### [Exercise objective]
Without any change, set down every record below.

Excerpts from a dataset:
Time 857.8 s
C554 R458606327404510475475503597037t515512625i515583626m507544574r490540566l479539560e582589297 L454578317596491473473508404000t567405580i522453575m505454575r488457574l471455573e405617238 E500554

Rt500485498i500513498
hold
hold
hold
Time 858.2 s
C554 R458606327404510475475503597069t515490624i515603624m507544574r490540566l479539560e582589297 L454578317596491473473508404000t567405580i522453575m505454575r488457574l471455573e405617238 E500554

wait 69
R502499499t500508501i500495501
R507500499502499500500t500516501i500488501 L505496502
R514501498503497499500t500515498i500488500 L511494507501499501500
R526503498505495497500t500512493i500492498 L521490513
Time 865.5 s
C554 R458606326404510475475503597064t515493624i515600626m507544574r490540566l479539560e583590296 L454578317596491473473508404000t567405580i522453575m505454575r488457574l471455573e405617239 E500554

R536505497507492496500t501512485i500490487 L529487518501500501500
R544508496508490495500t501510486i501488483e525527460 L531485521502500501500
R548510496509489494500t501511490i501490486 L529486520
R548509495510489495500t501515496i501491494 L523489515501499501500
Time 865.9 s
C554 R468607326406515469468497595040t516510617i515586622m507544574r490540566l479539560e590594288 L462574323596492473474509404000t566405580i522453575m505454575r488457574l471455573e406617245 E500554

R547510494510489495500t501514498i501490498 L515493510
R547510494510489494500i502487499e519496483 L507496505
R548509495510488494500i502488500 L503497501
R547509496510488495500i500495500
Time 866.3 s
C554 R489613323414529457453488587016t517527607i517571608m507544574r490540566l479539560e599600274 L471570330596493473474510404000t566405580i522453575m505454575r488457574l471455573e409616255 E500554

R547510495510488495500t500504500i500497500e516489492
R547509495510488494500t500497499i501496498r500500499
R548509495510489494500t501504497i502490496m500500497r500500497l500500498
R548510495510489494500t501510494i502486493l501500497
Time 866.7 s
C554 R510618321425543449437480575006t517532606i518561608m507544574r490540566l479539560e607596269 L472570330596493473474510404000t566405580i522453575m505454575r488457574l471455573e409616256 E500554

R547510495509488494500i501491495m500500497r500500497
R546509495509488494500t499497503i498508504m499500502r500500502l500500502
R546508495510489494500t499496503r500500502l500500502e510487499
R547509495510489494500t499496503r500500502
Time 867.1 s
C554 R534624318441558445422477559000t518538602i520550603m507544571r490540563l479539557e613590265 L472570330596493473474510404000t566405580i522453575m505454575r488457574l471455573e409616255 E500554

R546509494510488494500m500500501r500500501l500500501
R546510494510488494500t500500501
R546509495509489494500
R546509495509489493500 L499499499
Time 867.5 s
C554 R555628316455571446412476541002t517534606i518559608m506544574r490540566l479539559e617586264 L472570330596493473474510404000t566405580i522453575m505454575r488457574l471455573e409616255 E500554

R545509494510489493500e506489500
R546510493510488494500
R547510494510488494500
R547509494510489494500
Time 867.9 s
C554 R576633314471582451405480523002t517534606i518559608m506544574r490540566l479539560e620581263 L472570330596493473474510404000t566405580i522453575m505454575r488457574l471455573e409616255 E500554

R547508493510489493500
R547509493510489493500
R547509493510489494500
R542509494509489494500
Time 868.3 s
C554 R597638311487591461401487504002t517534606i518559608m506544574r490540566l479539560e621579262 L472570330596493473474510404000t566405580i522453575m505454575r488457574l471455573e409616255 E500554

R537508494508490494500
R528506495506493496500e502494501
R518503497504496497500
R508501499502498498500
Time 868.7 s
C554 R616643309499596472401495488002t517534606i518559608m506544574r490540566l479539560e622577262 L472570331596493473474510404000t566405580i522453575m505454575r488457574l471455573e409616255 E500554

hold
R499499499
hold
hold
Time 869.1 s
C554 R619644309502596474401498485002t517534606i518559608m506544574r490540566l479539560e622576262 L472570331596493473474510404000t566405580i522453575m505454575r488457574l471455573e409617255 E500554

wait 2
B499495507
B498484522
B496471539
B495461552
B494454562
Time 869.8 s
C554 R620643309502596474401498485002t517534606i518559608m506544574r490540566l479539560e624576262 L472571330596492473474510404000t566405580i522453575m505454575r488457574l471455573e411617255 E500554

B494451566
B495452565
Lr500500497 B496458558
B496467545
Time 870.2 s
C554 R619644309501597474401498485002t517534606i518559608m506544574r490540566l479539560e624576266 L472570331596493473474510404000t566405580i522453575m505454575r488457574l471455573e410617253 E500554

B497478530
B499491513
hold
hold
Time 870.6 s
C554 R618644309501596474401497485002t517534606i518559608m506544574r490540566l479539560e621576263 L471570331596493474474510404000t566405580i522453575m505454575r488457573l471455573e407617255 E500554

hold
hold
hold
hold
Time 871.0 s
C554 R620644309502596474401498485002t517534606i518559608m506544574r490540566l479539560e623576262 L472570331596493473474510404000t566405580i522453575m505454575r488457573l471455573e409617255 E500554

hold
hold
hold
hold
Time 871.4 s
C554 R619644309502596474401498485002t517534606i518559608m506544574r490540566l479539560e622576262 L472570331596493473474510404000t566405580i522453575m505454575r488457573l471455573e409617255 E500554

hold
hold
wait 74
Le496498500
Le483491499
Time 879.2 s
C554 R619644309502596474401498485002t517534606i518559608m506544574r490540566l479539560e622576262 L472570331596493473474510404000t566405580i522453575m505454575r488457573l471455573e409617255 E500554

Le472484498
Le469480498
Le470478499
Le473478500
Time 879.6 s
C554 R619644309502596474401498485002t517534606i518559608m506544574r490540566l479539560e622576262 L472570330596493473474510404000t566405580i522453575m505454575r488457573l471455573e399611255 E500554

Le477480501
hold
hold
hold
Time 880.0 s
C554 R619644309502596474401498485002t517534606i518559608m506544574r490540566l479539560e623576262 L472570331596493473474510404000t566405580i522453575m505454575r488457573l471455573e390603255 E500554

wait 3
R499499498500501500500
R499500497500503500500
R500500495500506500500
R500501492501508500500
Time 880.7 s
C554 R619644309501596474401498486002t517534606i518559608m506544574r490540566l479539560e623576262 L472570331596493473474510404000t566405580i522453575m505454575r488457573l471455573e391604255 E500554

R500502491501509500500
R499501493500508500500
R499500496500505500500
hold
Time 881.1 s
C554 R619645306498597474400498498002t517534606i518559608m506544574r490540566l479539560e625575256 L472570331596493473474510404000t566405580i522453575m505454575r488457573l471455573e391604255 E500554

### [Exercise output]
Time 857.8 s
C554 R458606327404510475475503597037t515512625i515583626m507544574r490540566l479539560e582589297 L454578317596491473473508404000t567405580i522453575m505454575r488457574l471455573e405617238 E500554

Rt500485498i500513498
hold
hold
hold
Time 858.2 s
C554 R458606327404510475475503597069t515490624i515603624m507544574r490540566l479539560e582589297 L454578317596491473473508404000t567405580i522453575m505454575r488457574l471455573e405617238 E500554

wait 69
R502499499t500508501i500495501
R507500499502499500500t500516501i500488501 L505496502
R514501498503497499500t500515498i500488500 L511494507501499501500
R526503498505495497500t500512493i500492498 L521490513
Time 865.5 s
C554 R458606326404510475475503597064t515493624i515600626m507544574r490540566l479539560e583590296 L454578317596491473473508404000t567405580i522453575m505454575r488457574l471455573e405617239 E500554

R536505497507492496500t501512485i500490487 L529487518501500501500
R544508496508490495500t501510486i501488483e525527460 L531485521502500501500
R548510496509489494500t501511490i501490486 L529486520
R548509495510489495500t501515496i501491494 L523489515501499501500
Time 865.9 s
C554 R468607326406515469468497595040t516510617i515586622m507544574r490540566l479539560e590594288 L462574323596492473474509404000t566405580i522453575m505454575r488457574l471455573e406617245 E500554

R547510494510489495500t501514498i501490498 L515493510
R547510494510489494500i502487499e519496483 L507496505
R548509495510488494500i502488500 L503497501
R547509496510488495500i500495500
Time 866.3 s
C554 R489613323414529457453488587016t517527607i517571608m507544574r490540566l479539560e599600274 L471570330596493473474510404000t566405580i522453575m505454575r488457574l471455573e409616255 E500554

R547510495510488495500t500504500i500497500e516489492
R547509495510488494500t500497499i501496498r500500499
R548509495510489494500t501504497i502490496m500500497r500500497l500500498
R548510495510489494500t501510494i502486493l501500497
Time 866.7 s
C554 R510618321425543449437480575006t517532606i518561608m507544574r490540566l479539560e607596269 L472570330596493473474510404000t566405580i522453575m505454575r488457574l471455573e409616256 E500554

R547510495509488494500i501491495m500500497r500500497
R546509495509488494500t499497503i498508504m499500502r500500502l500500502
R546508495510489494500t499496503r500500502l500500502e510487499
R547509495510489494500t499496503r500500502
Time 867.1 s
C554 R534624318441558445422477559000t518538602i520550603m507544571r490540563l479539557e613590265 L472570330596493473474510404000t566405580i522453575m505454575r488457574l471455573e409616255 E500554

R546509494510488494500m500500501r500500501l500500501
R546510494510488494500t500500501
R546509495509489494500
R546509495509489493500 L499499499
Time 867.5 s
C554 R555628316455571446412476541002t517534606i518559608m506544574r490540566l479539559e617586264 L472570330596493473474510404000t566405580i522453575m505454575r488457574l471455573e409616255 E500554

R545509494510489493500e506489500
R546510493510488494500
R547510494510488494500
R547509494510489494500
Time 867.9 s
C554 R576633314471582451405480523002t517534606i518559608m506544574r490540566l479539560e620581263 L472570330596493473474510404000t566405580i522453575m505454575r488457574l471455573e409616255 E500554

R547508493510489493500
R547509493510489493500
R547509493510489494500
R542509494509489494500
Time 868.3 s
C554 R597638311487591461401487504002t517534606i518559608m506544574r490540566l479539560e621579262 L472570330596493473474510404000t566405580i522453575m505454575r488457574l471455573e409616255 E500554

R537508494508490494500
R528506495506493496500e502494501
R518503497504496497500
R508501499502498498500
Time 868.7 s
C554 R616643309499596472401495488002t517534606i518559608m506544574r490540566l479539560e622577262 L472570331596493473474510404000t566405580i522453575m505454575r488457574l471455573e409616255 E500554

hold
R499499499
hold
hold
Time 869.1 s
C554 R619644309502596474401498485002t517534606i518559608m506544574r490540566l479539560e622576262 L472570331596493473474510404000t566405580i522453575m505454575r488457574l471455573e409617255 E500554

wait 2
B499495507
B498484522
B496471539
B495461552
B494454562
Time 869.8 s
C554 R620643309502596474401498485002t517534606i518559608m506544574r490540566l479539560e624576262 L472571330596492473474510404000t566405580i522453575m505454575r488457574l471455573e411617255 E500554

B494451566
B495452565
Lr500500497 B496458558
B496467545
Time 870.2 s
C554 R619644309501597474401498485002t517534606i518559608m506544574r490540566l479539560e624576266 L472570331596493473474510404000t566405580i522453575m505454575r488457574l471455573e410617253 E500554

B497478530
B499491513
hold
hold
Time 870.6 s
C554 R618644309501596474401497485002t517534606i518559608m506544574r490540566l479539560e621576263 L471570331596493474474510404000t566405580i522453575m505454575r488457573l471455573e407617255 E500554

hold
hold
hold
hold
Time 871.0 s
C554 R620644309502596474401498485002t517534606i518559608m506544574r490540566l479539560e623576262 L472570331596493473474510404000t566405580i522453575m505454575r488457573l471455573e409617255 E500554

hold
hold
hold
hold
Time 871.4 s
C554 R619644309502596474401498485002t517534606i518559608m506544574r490540566l479539560e622576262 L472570331596493473474510404000t566405580i522453575m505454575r488457573l471455573e409617255 E500554

hold
hold
wait 74
Le496498500
Le483491499
Time 879.2 s
C554 R619644309502596474401498485002t517534606i518559608m506544574r490540566l479539560e622576262 L472570331596493473474510404000t566405580i522453575m505454575r488457573l471455573e409617255 E500554

Le472484498
Le469480498
Le470478499
Le473478500
Time 879.6 s
C554 R619644309502596474401498485002t517534606i518559608m506544574r490540566l479539560e622576262 L472570330596493473474510404000t566405580i522453575m505454575r488457573l471455573e399611255 E500554

Le477480501
hold
hold
hold
Time 880.0 s
C554 R619644309502596474401498485002t517534606i518559608m506544574r490540566l479539560e623576262 L472570331596493473474510404000t566405580i522453575m505454575r488457573l471455573e390603255 E500554

wait 3
R499499498500501500500
R499500497500503500500
R500500495500506500500
R500501492501508500500
Time 880.7 s
C554 R619644309501596474401498486002t517534606i518559608m506544574r490540566l479539560e623576262 L472570331596493473474510404000t566405580i522453575m505454575r488457573l471455573e391604255 E500554

R500502491501509500500
R499501493500508500500
R499500496500505500500
hold
Time 881.1 s
C554 R619645306498597474400498498002t517534606i518559608m506544574r490540566l479539560e625575256 L472570331596493473474510404000t566405580i522453575m505454575r488457573l471455573e391604255 E500554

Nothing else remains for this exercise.